The hashing system consists of three main hashing levels:
- Schema Digest - Hash of the table schema (field names, types, and nullability)
- Field Digests - Individual hashes for each field's data
- Final Digest - Combined hash from schema + all field digests
The codebase uses a DigestBufferType enum to differentiate between nullable and non-nullable fields:
enum DigestBufferType<D: Digest> {
NonNullable(D), // Just the data digest
Nullable(BitVec, D), // Null bits vector + data digest
}This separation is crucial because nullable and non-nullable fields must be hashed differently to ensure data integrity and distinguish between actual nulls and missing data.
When hashing a complete RecordBatch, the process follows these steps:
1. Create ArrowDigester with schema
├─ Hash the schema (JSON serialized)
└─ Initialize field digest buffers
└─ Flatten nested struct fields with "/" delimiter
└─ Mark each field as Nullable or NonNullable
2. Update with record batch data
├─ For each field:
│ └─ Match on data type and call appropriate hashing function
│ └─ Update both null bits (if nullable) and data digest
└─ Accumulate all digests
3. Finalize
├─ Combine schema digest
├─ Process each field digest in alphabetical order
│ ├─ If nullable: hash (null_bits.len + raw_null_bits + data)
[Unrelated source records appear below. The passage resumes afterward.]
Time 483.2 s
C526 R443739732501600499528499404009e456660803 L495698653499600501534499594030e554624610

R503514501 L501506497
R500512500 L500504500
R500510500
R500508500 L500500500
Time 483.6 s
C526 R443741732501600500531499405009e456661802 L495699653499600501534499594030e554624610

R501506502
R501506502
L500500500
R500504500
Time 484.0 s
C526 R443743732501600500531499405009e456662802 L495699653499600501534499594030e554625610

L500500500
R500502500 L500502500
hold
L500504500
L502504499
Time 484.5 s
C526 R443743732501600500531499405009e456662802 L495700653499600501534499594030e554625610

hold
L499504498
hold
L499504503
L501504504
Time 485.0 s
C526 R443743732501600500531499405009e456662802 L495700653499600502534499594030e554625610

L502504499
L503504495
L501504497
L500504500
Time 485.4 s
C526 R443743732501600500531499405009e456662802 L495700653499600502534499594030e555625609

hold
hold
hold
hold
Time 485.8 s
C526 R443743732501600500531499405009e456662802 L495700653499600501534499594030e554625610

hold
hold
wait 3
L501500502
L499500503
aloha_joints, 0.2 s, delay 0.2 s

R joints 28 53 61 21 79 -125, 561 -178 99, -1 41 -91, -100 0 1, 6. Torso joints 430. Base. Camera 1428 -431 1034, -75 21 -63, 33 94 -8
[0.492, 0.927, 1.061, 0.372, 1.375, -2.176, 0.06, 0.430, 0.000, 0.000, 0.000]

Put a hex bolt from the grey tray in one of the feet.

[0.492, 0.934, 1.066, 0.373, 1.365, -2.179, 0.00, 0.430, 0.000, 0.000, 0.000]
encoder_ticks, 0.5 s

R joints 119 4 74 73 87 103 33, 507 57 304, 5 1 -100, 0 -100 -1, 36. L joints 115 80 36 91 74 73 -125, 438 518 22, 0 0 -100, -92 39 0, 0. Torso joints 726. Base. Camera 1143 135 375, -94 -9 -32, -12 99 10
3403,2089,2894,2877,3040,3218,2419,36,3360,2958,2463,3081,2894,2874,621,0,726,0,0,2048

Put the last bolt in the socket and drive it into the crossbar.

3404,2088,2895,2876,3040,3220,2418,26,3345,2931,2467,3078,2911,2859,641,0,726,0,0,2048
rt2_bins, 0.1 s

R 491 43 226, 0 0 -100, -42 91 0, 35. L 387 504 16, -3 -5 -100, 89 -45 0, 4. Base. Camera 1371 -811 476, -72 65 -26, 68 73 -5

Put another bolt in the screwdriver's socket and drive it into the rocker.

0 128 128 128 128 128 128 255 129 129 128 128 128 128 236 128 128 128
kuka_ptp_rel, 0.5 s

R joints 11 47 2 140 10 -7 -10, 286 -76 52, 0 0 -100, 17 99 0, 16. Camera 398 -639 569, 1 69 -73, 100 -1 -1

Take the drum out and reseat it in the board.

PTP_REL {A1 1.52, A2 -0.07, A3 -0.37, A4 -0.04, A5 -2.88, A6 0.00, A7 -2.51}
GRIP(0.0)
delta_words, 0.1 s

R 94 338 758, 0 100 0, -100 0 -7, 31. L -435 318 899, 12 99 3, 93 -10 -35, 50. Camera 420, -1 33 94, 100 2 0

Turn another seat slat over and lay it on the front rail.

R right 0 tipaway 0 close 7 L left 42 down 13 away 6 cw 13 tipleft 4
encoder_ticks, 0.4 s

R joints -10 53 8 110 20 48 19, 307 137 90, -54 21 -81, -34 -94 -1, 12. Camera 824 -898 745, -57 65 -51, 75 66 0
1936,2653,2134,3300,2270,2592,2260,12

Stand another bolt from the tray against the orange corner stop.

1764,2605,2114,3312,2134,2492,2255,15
│ └─ If non-nullable: hash data only
└─ Return final digest
Arrays can also be hashed independently without schema context:
1. Hash the data type metadata (JSON serialized)
2. Initialize digest buffer based on array nullability
3. Call array_digest_update with appropriate handler
4. Finalize and combine digests
Null bits are essential to the hashing algorithm because:
- They distinguish between actual null values and valid data
- They enable reliable hashing of nullable vs non-nullable fields
- They preserve data integrity across different representations
For nullable fields, the system maintains a BitVec (bitvector) where each bit represents whether a value at that index is valid (true) or null (false).
-
If null buffer exists:
- Iterate through each element - Set bit to true if value is valid - Set bit to false if value is null - For data digest: only hash valid values - For null values: hash the NULL_BYTES constant (b"NULL") -
If no null buffer (all values valid):
- Extend bitvector with all true values (one per element) - Hash all data normally
When finalizing a nullable field digest:
final_digest.update(null_bits.len().to_le_bytes()); // Size of bitvector
for &word in null_bits.as_raw_slice() {
final_digest.update(word.to_be_bytes()); // Actual null bits
}
final_digest.update(data_digest.finalize()); // Data valuesThis ensures the null bit pattern is part of the final hash, making nullable arrays with actual nulls hash differently from arrays without nulls.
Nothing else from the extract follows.